On Friday morning the Friends and I will be out along Riverside Drive between Pony Pasture and Huguenot Flatwater picking up trash. Meet at Pony Pasture at 8:30 a.m. if you’d like to help.  Gloves are a good idea as are water shoes if you want to scout for trash along the shoreline. Almost the most fun kids can have while knocking out some community service hours. More fun than poking around in poison ivy.
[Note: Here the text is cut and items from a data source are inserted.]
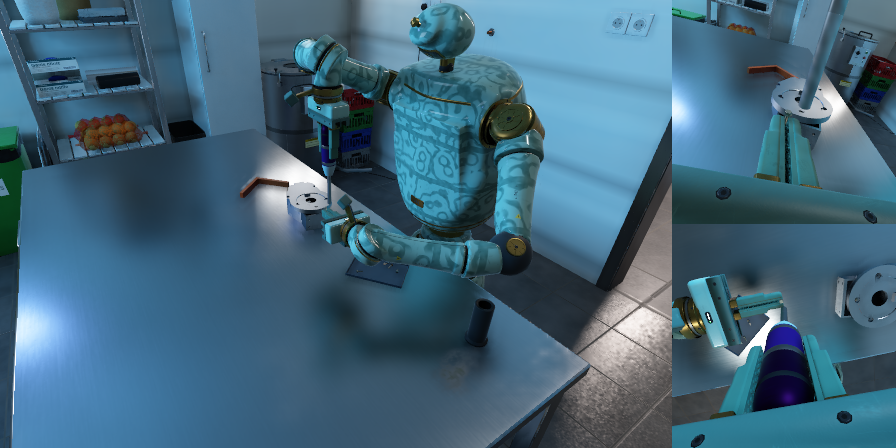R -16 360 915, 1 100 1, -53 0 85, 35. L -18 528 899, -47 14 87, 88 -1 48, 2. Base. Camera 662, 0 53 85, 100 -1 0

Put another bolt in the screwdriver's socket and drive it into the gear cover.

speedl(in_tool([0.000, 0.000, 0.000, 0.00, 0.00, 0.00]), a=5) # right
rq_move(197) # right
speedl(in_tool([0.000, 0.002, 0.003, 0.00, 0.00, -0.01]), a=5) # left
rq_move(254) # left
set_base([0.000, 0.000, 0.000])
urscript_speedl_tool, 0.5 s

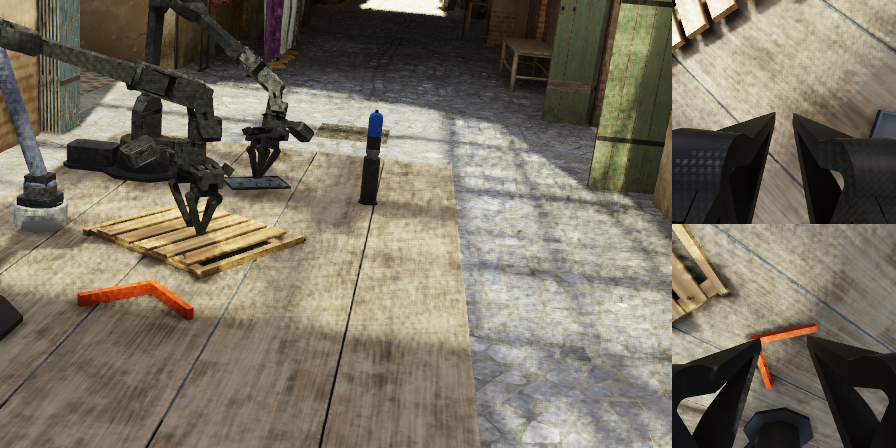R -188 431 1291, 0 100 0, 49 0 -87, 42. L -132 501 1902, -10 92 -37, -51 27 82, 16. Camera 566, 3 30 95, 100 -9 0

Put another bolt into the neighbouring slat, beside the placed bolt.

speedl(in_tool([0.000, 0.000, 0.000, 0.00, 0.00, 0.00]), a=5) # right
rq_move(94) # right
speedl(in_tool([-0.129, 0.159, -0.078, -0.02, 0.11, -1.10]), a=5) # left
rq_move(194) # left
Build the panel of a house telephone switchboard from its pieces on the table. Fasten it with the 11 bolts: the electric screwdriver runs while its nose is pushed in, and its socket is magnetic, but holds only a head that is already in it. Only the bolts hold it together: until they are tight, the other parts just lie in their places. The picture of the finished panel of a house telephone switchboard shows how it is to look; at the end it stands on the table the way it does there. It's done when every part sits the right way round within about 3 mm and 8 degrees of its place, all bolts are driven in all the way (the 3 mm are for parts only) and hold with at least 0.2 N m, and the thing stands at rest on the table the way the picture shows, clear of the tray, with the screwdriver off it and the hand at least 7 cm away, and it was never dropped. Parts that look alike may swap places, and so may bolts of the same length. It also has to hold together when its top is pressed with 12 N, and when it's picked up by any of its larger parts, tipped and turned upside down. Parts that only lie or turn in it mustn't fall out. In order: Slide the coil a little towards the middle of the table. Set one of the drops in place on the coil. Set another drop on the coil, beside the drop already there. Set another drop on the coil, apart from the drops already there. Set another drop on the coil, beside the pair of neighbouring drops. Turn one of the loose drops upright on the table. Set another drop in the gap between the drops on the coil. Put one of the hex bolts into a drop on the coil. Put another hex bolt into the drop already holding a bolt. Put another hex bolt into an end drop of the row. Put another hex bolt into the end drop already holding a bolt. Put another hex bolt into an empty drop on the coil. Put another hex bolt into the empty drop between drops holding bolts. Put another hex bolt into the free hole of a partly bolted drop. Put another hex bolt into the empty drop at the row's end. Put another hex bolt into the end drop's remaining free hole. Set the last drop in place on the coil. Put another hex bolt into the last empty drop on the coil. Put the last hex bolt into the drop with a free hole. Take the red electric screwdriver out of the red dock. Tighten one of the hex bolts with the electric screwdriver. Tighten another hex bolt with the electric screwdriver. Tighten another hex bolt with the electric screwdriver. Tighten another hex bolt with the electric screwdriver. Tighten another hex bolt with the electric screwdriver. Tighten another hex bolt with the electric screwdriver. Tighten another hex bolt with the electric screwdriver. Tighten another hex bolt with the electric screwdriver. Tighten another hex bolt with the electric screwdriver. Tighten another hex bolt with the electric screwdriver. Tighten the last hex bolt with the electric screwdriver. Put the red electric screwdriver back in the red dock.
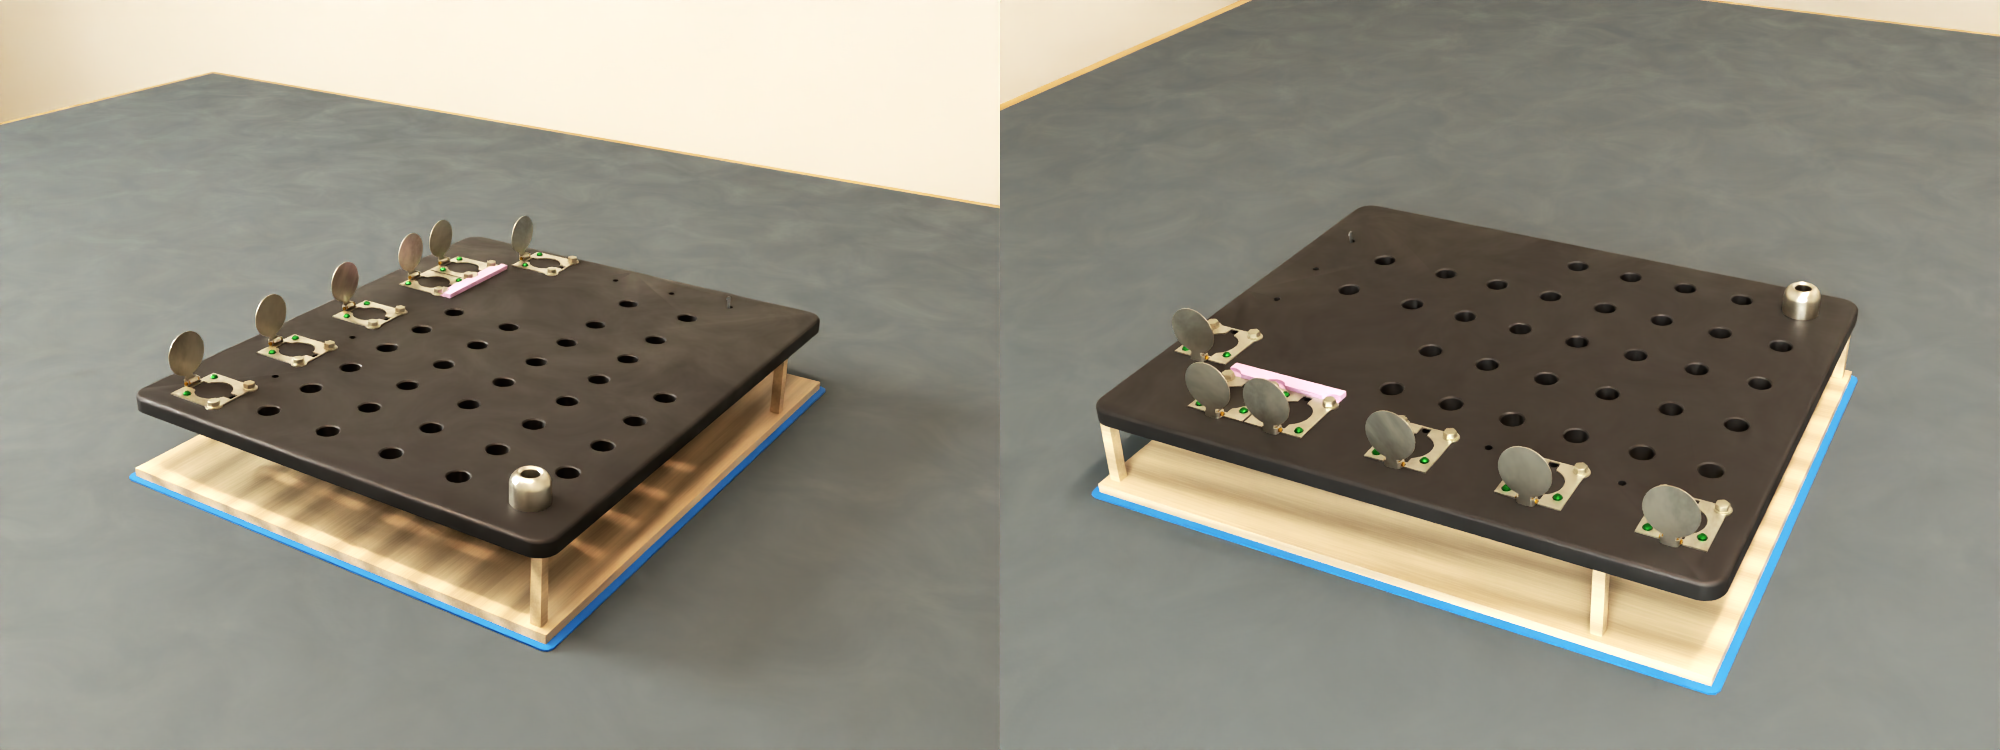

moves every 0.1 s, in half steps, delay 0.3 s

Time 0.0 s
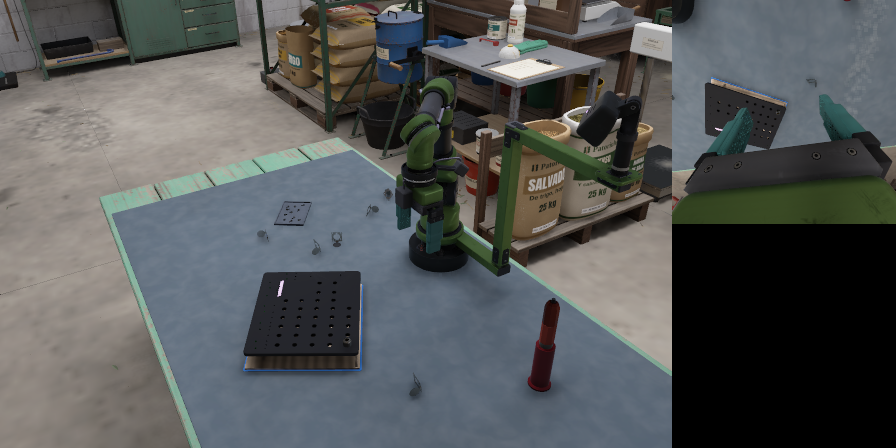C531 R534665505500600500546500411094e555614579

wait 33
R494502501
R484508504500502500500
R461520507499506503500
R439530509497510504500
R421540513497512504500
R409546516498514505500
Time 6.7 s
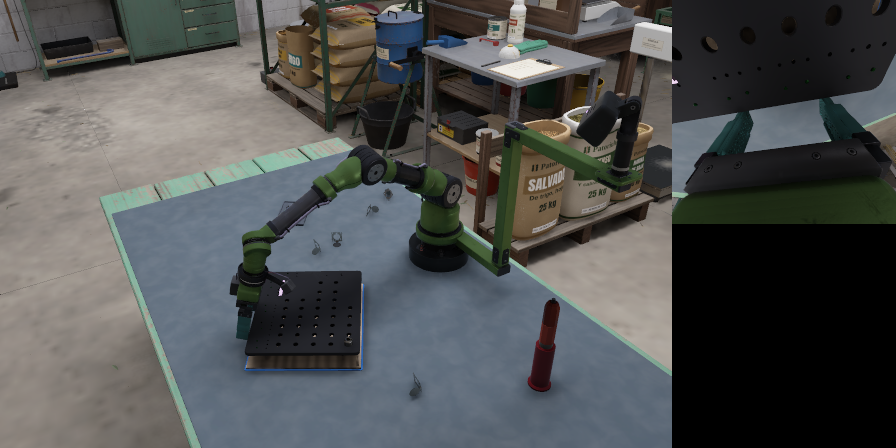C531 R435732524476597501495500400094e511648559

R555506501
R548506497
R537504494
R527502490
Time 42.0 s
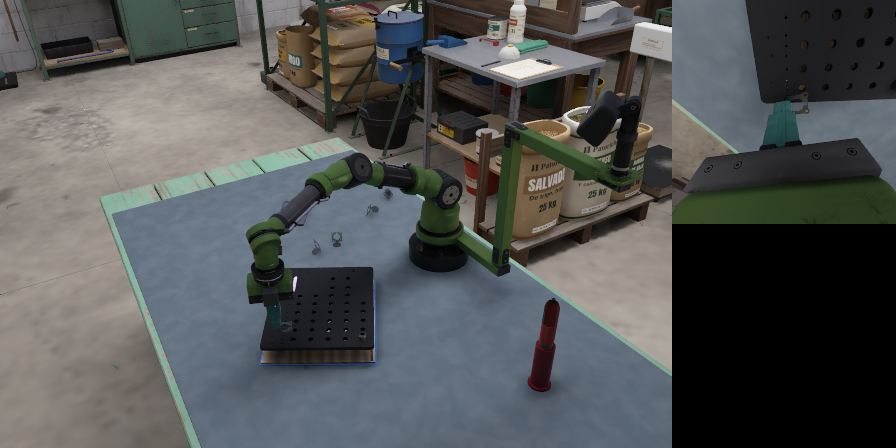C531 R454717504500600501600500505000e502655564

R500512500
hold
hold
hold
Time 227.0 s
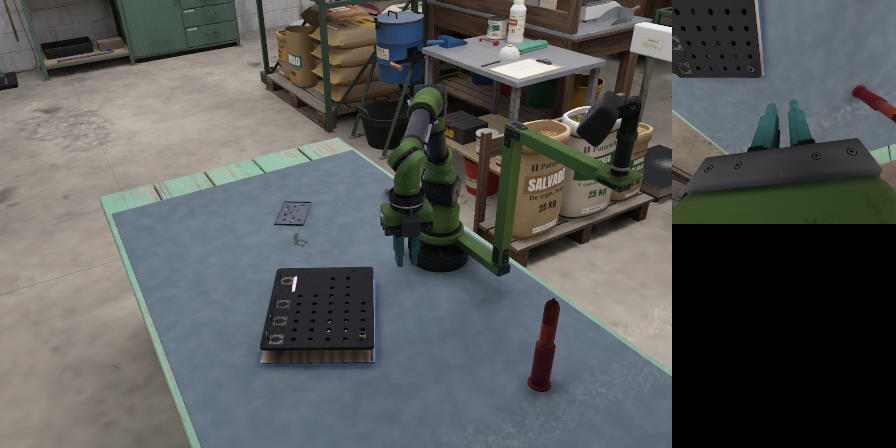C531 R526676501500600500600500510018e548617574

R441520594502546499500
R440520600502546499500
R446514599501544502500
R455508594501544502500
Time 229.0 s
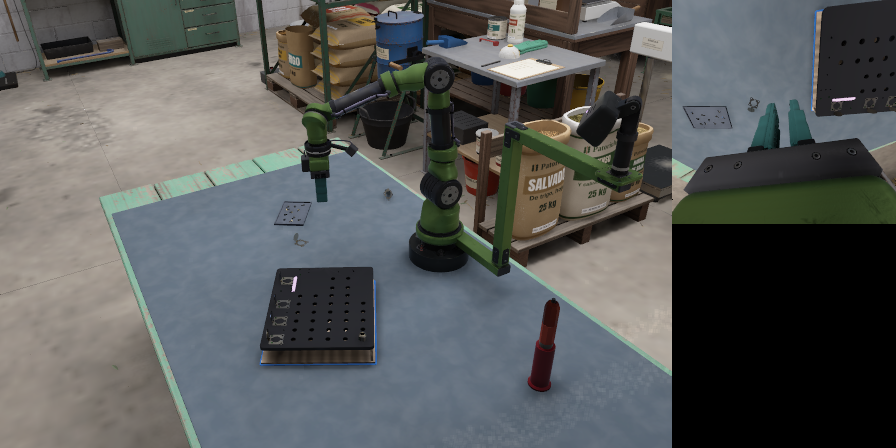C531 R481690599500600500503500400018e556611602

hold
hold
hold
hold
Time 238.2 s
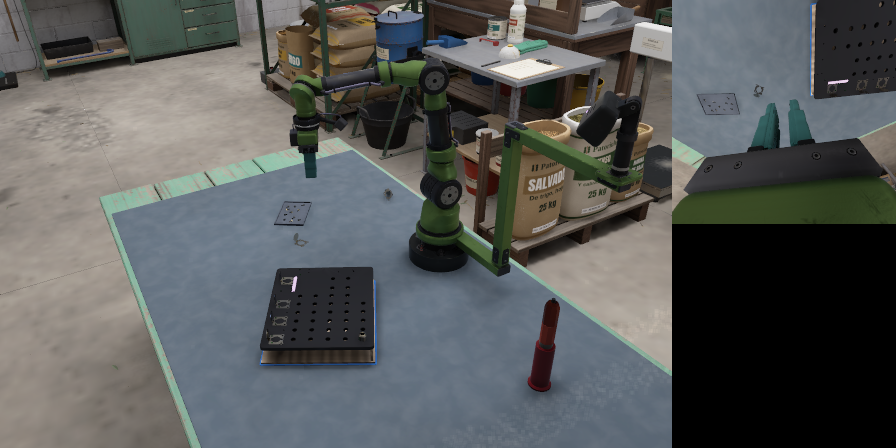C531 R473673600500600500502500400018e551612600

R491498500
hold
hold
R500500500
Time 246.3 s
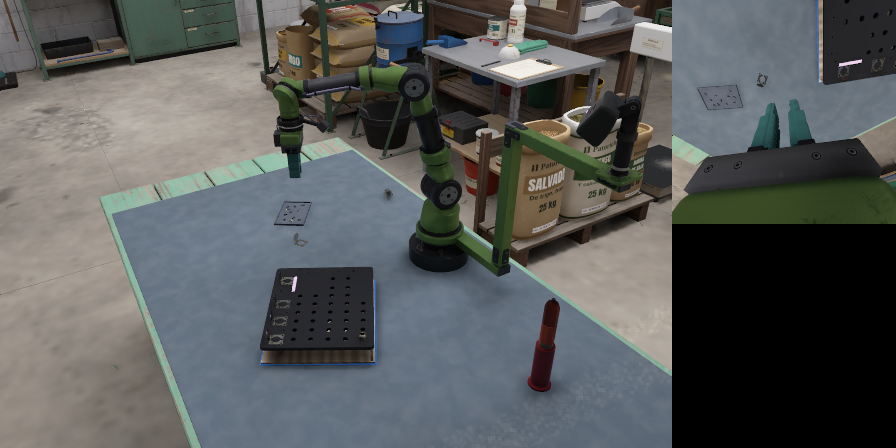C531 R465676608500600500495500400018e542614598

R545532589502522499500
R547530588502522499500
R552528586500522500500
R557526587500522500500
And in a matter of moments, I’ll be meeting with John Kneebone, Professor of History at VCU and Ralph Hambrick, co-chair of the James River Advisory Council and a member of the Falls of the James Scenic River Committee and now one of the participants in the James River Park System Oral History project, a collaboration between VCU and the Friends.  It’s been a privilege to connect some of the storytellers and shapers of one of Richmond’s very best ideas with those dedicated to keeping the stories safe and making them known. It’s a shame we were too late to listen to John “Jack” Keith, one of two Richmonders who worked to bring orphan islands and shoreline in Westover and Forest Hills to the city for use as a park back in the 1960’s. It was his death a couple of years ago that spurred the project. Listening to Louise Burke, one of the saviors of South Side from an expressway that would have made the river and Pony Pasture the underside of a highway, say sweetly yet firmly, “I was not the ideal person to lead anything” was one of many treats.  In fact, she was the ideal person because she and her band of conservationists didn’t let studies, plans, moneyed brokers, county and city fathers and regional authorities push through what they thought they wanted.  So thanks, Louise. Check out the marker in her honor the next time you’re at Pony Pasture. It’s on the right not far from the boat put-in. And pick up trash along the river and road in her honor.

I’m back!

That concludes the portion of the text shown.